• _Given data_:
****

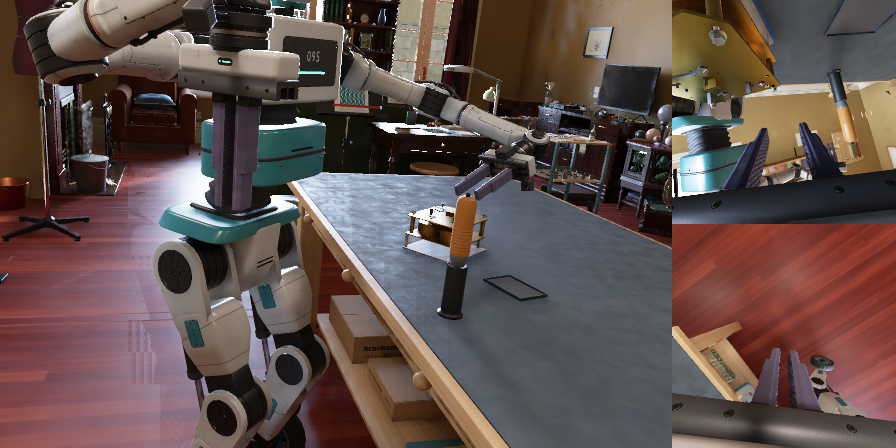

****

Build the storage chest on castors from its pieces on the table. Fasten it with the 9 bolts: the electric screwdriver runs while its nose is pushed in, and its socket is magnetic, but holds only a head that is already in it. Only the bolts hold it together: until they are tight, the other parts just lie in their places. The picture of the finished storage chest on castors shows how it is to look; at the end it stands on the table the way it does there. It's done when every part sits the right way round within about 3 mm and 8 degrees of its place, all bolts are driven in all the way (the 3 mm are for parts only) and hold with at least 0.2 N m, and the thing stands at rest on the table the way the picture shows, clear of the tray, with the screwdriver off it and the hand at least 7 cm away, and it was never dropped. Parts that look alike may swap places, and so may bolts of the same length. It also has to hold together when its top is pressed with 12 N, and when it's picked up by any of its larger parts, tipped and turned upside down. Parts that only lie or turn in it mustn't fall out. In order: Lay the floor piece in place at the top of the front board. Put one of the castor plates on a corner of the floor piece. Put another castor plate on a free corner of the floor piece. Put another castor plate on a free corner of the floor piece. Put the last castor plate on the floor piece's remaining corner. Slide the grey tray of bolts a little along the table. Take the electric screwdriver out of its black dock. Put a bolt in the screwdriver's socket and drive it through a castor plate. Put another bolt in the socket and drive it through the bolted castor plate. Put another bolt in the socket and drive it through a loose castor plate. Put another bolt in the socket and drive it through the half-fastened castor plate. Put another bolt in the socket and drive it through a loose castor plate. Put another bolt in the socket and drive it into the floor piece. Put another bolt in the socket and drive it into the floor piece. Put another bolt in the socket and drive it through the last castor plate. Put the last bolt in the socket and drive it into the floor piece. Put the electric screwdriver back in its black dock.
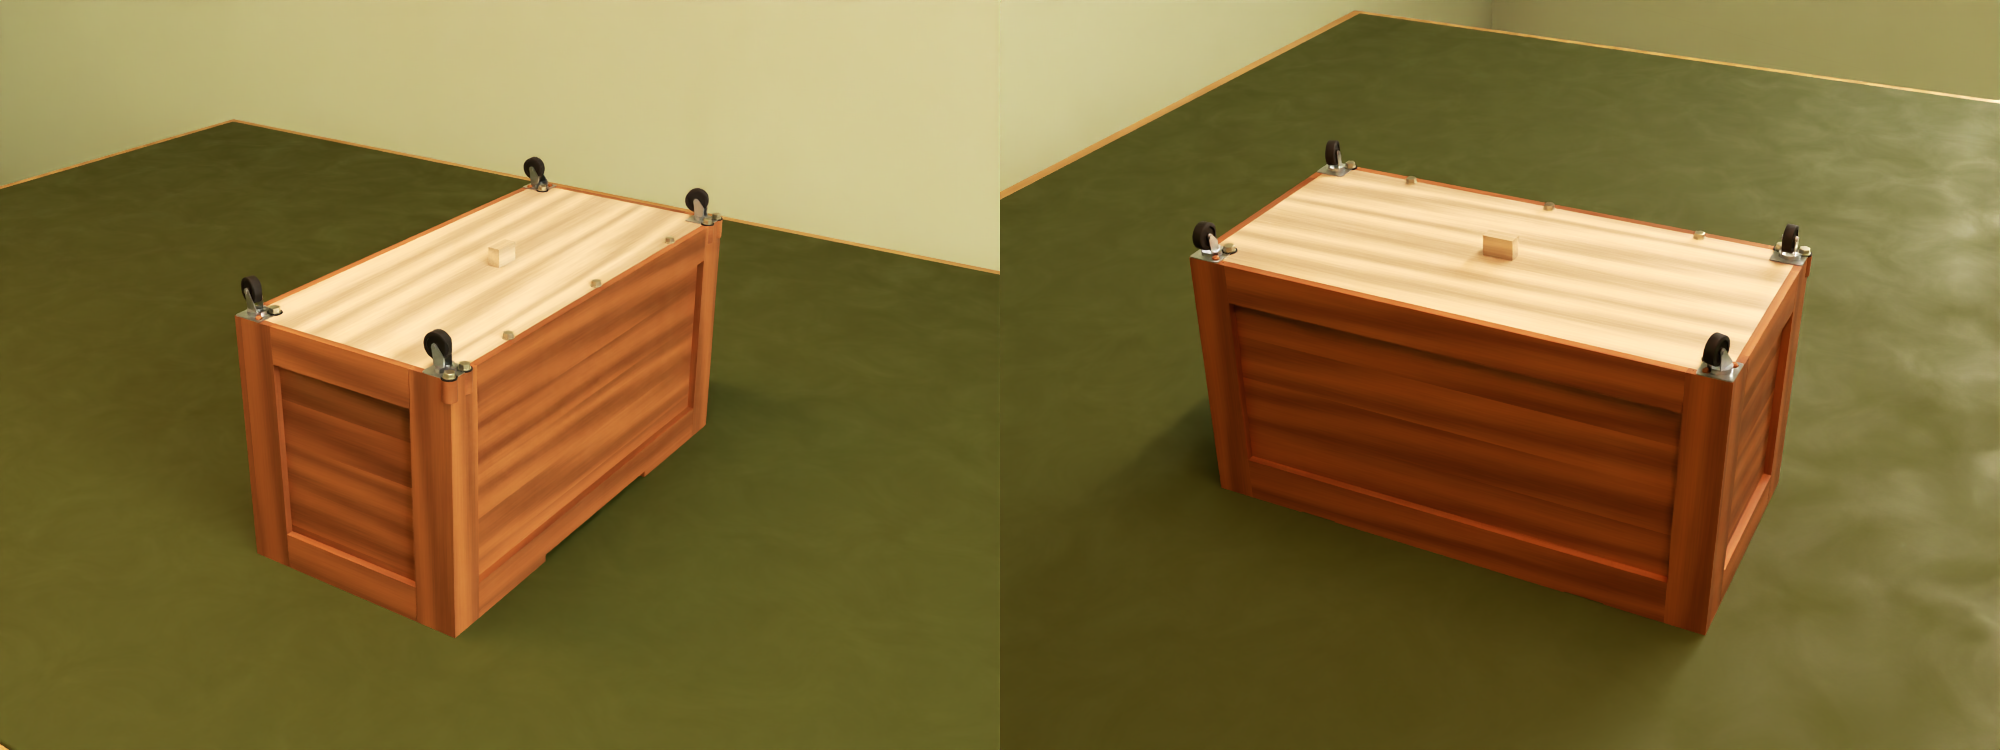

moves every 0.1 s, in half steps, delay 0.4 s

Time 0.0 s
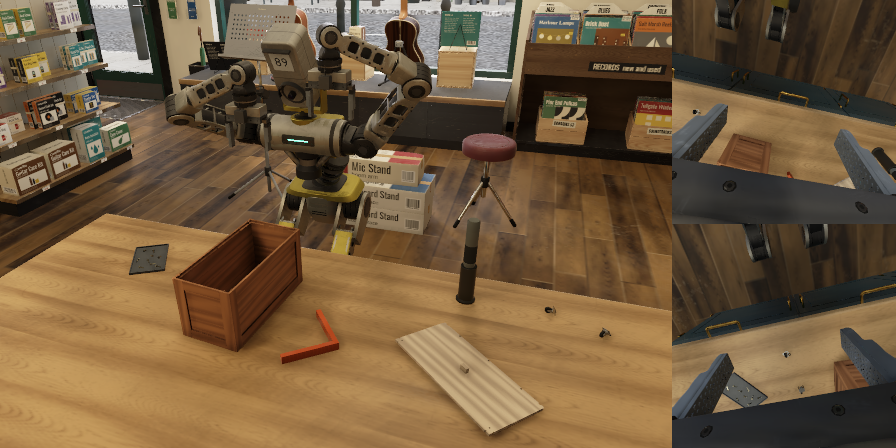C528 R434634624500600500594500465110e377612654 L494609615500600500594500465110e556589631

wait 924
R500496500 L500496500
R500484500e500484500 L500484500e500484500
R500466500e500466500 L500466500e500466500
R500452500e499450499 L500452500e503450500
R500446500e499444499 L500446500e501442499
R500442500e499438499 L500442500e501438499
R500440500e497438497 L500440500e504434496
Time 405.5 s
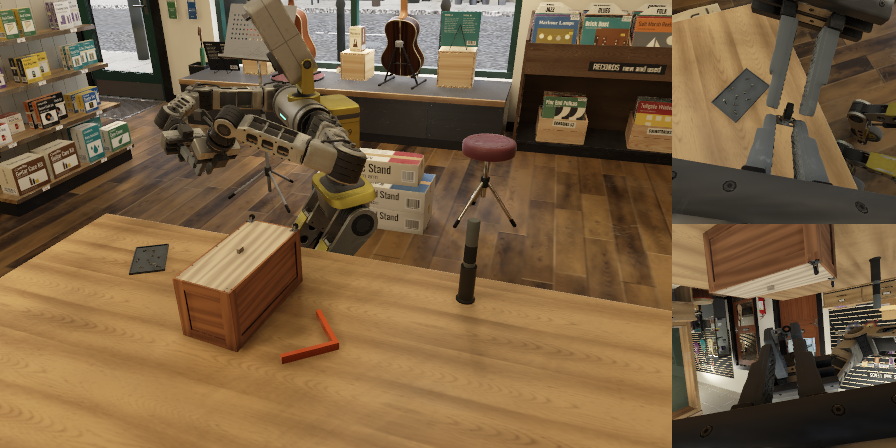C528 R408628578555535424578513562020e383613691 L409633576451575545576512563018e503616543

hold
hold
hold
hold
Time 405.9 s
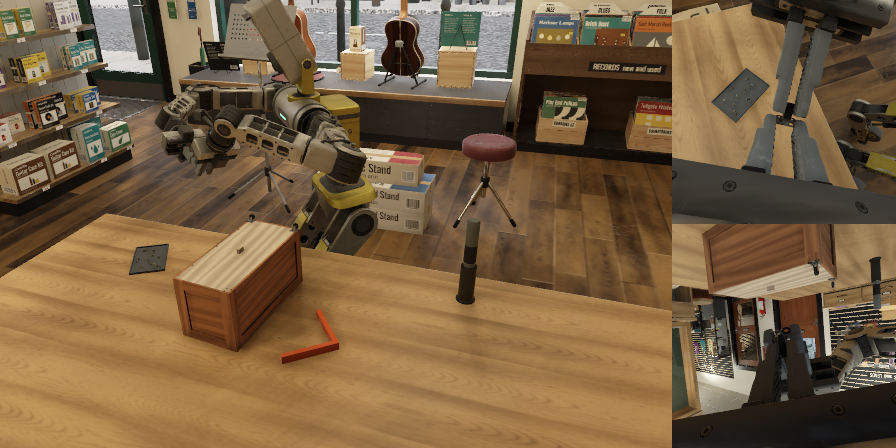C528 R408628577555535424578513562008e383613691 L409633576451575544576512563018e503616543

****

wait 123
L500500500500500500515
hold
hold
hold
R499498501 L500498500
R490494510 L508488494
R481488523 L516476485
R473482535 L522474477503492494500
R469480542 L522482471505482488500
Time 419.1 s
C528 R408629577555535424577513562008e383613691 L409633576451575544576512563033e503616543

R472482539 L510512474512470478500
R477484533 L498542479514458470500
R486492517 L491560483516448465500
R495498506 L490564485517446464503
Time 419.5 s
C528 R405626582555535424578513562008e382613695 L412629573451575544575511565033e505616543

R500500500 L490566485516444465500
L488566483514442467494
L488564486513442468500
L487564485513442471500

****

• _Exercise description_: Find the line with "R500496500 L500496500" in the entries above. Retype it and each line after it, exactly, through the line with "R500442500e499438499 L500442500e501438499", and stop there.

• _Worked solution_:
R500496500 L500496500
R500484500e500484500 L500484500e500484500
R500466500e500466500 L500466500e500466500
R500452500e499450499 L500452500e503450500
R500446500e499444499 L500446500e501442499
R500442500e499438499 L500442500e501438499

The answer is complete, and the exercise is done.